The Coast Guard Cutter Kimball recently returned to its home port in Honolulu following a 42-day, 10,000-nautical-mile Western Pacific patrol that took it all the way to the port city of Kagoshima, Japan.
The Kimball, assigned to the Oahu-headquartered Coast Guard District 14, worked with service members from the Japanese coast guard’s 10th District to plan and conduct combined operations and search-and-rescue exercises. The Kimball’s crew also met with senior Japanese coast guard leadership and hosted Japanese coast guard service members, U.S. Consulate Fukuoka staff, community leaders and local media aboard the cutter during the port visit.
The deployment, which ended March 10, was in support of Operation Sapphire, a joint agreement between the U.S. and Japanese coast guard signed in May to expand cooperation, according to a news release.
Amid simmering tensions with China and increased concern about maritime crime such as illegal fishing — which the U.S. Coast Guard now considers a greater security issue than high-seas piracy — the service has sought to boost cooperation with countries across the region.
This week the coast guards of Japan and China have traded accusations of illegal incursions into a series of islands between Okinawa and Taiwan that both claim as their own. Japan calls the islands Senkaku; China calls them Diaoyu.
Commissioned in 2019, the Kimball is the Coast Guard’s seventh Legend-class national security cutter and one of two home-ported in Honolulu. At 418 feet long and 54 feet wide, the cutters are among the Coast Guard’s largest and newest vessels, with a range of roughly 12,000 nautical miles. According to the news release, the Coast Guard presented the Kimball’s engineering department with an award for its contributions to the service’s naval engineering program during the patrol.
“I am extremely proud of our crew’s accomplishments,” said the Kimball’s commanding officer, Capt.
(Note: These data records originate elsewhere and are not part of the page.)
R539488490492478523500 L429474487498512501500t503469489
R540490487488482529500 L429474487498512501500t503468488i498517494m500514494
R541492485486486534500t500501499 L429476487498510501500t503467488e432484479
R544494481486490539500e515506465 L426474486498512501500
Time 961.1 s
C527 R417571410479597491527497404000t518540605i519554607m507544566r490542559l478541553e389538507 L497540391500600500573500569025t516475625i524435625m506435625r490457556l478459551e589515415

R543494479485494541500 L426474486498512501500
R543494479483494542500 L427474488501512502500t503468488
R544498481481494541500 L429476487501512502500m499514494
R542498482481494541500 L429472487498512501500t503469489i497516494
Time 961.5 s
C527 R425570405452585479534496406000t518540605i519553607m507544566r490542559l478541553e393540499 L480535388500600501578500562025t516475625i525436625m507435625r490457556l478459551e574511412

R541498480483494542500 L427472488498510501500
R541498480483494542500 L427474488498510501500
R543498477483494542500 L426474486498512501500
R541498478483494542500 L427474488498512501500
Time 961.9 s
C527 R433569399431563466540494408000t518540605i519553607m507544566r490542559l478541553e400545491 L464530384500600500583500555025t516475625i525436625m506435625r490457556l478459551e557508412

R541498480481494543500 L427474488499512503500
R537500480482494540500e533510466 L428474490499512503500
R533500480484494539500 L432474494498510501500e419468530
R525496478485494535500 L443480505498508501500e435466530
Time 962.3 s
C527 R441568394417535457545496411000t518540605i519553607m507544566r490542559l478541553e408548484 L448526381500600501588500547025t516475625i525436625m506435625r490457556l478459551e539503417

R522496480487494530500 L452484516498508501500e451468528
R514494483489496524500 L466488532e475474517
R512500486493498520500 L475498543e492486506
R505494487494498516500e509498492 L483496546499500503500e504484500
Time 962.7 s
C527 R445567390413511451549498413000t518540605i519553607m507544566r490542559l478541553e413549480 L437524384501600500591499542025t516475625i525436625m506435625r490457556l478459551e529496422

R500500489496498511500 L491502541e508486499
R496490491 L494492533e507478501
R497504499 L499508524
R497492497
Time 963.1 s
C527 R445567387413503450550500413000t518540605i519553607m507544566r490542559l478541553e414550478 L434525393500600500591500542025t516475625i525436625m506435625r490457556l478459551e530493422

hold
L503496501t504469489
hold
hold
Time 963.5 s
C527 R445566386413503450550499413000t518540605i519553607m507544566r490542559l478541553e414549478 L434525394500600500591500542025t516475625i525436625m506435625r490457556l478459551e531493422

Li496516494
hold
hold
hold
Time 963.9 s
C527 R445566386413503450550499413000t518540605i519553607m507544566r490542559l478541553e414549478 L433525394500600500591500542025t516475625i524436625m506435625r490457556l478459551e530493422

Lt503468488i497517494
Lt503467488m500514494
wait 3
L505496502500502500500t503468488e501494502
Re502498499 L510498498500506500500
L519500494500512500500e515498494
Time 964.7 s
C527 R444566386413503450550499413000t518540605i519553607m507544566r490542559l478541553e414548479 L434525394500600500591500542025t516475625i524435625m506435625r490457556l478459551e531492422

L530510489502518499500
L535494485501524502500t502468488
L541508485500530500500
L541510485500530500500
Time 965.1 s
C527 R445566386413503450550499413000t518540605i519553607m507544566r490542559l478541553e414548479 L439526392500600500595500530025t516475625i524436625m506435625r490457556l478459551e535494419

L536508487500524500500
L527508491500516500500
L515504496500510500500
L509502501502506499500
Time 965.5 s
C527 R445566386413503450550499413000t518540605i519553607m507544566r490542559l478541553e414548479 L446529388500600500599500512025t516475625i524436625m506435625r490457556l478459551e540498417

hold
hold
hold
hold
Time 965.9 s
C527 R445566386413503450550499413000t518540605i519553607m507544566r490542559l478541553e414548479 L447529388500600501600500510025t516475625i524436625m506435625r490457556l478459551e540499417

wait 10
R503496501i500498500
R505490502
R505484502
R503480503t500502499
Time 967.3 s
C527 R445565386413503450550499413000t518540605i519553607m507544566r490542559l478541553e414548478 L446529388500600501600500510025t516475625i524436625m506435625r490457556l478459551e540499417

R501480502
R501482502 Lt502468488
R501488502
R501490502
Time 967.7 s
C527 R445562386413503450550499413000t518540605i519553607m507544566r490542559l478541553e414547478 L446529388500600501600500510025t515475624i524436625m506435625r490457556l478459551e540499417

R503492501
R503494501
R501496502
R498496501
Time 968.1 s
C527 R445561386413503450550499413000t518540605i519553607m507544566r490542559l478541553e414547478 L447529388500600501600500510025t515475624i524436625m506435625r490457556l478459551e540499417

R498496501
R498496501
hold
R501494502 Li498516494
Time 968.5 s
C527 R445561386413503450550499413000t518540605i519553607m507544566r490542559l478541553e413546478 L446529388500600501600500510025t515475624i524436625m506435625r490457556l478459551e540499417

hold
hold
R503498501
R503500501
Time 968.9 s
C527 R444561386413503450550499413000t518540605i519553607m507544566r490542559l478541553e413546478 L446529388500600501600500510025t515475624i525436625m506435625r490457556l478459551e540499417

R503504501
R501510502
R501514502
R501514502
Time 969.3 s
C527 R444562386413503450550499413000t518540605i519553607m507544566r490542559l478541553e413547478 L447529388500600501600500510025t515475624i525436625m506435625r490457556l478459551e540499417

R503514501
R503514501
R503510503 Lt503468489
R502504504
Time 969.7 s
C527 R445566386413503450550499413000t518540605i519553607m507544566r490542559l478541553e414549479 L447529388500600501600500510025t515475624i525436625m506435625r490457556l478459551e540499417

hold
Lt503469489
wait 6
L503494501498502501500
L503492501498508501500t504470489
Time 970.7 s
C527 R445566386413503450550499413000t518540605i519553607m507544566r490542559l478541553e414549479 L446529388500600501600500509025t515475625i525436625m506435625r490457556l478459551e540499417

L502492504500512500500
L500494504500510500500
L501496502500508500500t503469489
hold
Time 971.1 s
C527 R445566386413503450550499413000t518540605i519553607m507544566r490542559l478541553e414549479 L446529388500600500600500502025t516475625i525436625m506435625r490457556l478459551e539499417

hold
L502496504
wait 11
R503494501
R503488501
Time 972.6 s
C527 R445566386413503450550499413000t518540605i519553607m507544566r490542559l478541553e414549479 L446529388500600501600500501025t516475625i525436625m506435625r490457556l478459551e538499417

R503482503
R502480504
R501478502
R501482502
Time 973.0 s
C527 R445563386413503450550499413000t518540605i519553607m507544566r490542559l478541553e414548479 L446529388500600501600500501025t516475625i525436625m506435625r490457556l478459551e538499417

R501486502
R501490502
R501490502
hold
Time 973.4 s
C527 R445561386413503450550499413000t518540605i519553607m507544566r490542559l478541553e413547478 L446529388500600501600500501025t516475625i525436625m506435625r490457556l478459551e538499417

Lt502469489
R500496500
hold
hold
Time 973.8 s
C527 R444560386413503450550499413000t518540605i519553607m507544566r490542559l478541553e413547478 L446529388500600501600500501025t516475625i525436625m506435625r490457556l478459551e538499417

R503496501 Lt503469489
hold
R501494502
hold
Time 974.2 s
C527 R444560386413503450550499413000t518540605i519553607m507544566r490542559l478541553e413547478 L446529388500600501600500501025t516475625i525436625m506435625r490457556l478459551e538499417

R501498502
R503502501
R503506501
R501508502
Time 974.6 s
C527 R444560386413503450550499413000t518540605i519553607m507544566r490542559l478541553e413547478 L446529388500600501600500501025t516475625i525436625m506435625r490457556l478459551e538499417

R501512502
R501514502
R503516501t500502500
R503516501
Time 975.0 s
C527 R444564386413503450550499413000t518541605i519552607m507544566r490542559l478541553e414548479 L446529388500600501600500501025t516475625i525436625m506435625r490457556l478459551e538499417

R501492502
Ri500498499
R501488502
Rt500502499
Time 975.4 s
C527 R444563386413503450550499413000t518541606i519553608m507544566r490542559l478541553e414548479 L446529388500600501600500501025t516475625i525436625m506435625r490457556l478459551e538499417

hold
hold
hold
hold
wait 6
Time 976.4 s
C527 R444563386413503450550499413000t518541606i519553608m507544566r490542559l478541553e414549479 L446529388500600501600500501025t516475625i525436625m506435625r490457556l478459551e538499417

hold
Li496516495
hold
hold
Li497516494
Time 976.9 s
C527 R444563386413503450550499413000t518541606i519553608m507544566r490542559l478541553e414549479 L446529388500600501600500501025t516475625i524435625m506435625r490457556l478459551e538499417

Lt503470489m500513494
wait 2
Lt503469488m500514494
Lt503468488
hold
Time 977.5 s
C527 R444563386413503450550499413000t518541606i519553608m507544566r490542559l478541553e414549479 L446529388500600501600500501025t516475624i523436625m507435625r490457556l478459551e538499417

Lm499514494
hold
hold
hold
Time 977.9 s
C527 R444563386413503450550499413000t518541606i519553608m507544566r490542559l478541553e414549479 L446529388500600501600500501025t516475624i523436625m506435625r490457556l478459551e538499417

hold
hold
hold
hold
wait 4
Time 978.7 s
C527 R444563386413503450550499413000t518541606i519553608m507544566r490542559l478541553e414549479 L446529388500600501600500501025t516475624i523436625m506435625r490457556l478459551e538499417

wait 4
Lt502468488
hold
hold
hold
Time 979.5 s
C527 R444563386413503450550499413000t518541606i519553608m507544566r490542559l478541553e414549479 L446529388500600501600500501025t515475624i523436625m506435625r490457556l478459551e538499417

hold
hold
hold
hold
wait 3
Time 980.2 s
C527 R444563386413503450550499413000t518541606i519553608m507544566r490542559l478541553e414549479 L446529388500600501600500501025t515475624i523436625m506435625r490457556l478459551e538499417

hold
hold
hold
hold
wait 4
Tom D’Arcy. “Kimball continues to remain on the front lines of the Coast Guard’s strategic plan. Our engagements in Japan strengthened our existing relationships with international partners who uphold good maritime governance. Kimball’s patrol re- affirmed the U.S. Coast Guard’s commitment to facilitating a free and open Indo-Pacific.”
The Coast Guard has become more important to America’s Pacific strategy in recent years. Along the way to Japan, the Kimball also delivered an MH-65 Dolphin helicopter from Coast Guard Air Station Barbers Point to Santa Rita, Guam, to bolster its air coverage in the region.
U.S. Coast Guard personnel in Santa Rita are responsible not just for operations around Guam and the Commonwealth of the Northern Mariana Islands, but also answer requests for assistance from the island nations of Palau, the Marshall Islands and the Federated States of Micronesia. The three countries all have treaties with the U.S. called the Compacts of Free Association, which give the U.S. military access to their waters and airspace in return for development aid, visa-free travel to the U.S. and other benefits.
Palau, in particular, has aggressively battled illegal fishing in its waters. Many Pacific island nations lack navies or coast guards of their own to defend their waters from illegal fishing operations and other potential threats. Leaders from both Palau and the FSM have signed agreements for new U.S. bases in their countries and have discussed stationing U.S. Coast Guard assets in their islands to bolster their own small maritime police forces.
But it’s not just fish that has regional leaders concerned. Palauan authorities in 2022 called on U.S. Coast Guard to help track a Chinese research vessel that had entered its waters unannounced. A Coast Guard HC-130 Hercules based out of Barbers Point flew out to Palau and made radio contact with the vessel’s crew members, who told the Americans they were waiting out a storm. Before coming to Palau, the ship had been spotted moving through the maritime territories of India, Malaysia and the Philippines.
This month FSM President David Panuelo accused China of “political warfare” in a letter dated March 9 to other national leaders, alleging that Chinese officials have sought to gain influence across the Pacific islands through bribes, threats and espionage. He wrote that Chinese survey vessels had been operating inside the FSM’s ocean territory to map potential resources and submarine travel paths under the guise of research.